Methods: Systematic search was done via the electronic databases Medline, Embase, Scopus, and Web of Science on January 21, 2024 using the query formed for keywords rhabdomyolysis, fluid therapy, and AKI. No filter was used. Citation searching was done, as well. Trials and observational studies reporting data on fluid therapy and AKI in traumatic rhabdomyolysis patients were included. Animal studies, case reports, reviews, and studies on non-traumatic causes were excluded. Risk of bias assessment was done using NHLBI tool for observational and cohort studies.
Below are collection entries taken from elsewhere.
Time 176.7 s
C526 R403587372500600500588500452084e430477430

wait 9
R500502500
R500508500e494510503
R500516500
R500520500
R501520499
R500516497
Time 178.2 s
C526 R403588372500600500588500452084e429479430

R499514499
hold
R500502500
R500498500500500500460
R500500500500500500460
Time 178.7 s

The quality of evidence was assessed using the GRADE score. Analyses were carried out using STATA v.18 for outcomes AKI and dialysis by categorizing studies into three treatment volumes of ≤3 L/day, >3 L/day, and Better et al. protocols.
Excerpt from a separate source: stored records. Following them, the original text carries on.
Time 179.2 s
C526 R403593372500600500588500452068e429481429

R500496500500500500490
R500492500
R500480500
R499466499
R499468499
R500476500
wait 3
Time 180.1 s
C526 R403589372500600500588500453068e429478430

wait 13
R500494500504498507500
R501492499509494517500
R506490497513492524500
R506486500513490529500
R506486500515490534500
Results: Eight studies were included in the final analysis. The estimated prevalence of AKI and the need for dialysis in traumatic rhabdomyolysis patients were lowest when administering 3-8 L of IV fluid per 24 hours (AKI: 0.02 (95% CI: 0.00, 0.11) compared with 0.48 (95% CI: 0.0, 1.0), and 0.16 (95% CI: 0.01, 0.38) in studies administering ≤3 L/day, and those following Better et al. protocol, respectively; Dialysis: 0.01 (95% CI: 0.00, 0.03) compared with 0.05 (95% CI: 0.00, 0.18) in ≤3, and 0.16 (95% CI: 0.01, 0.38) in Better protocol.). All studies were of non-low risk of bias and the quality of evidence is very low.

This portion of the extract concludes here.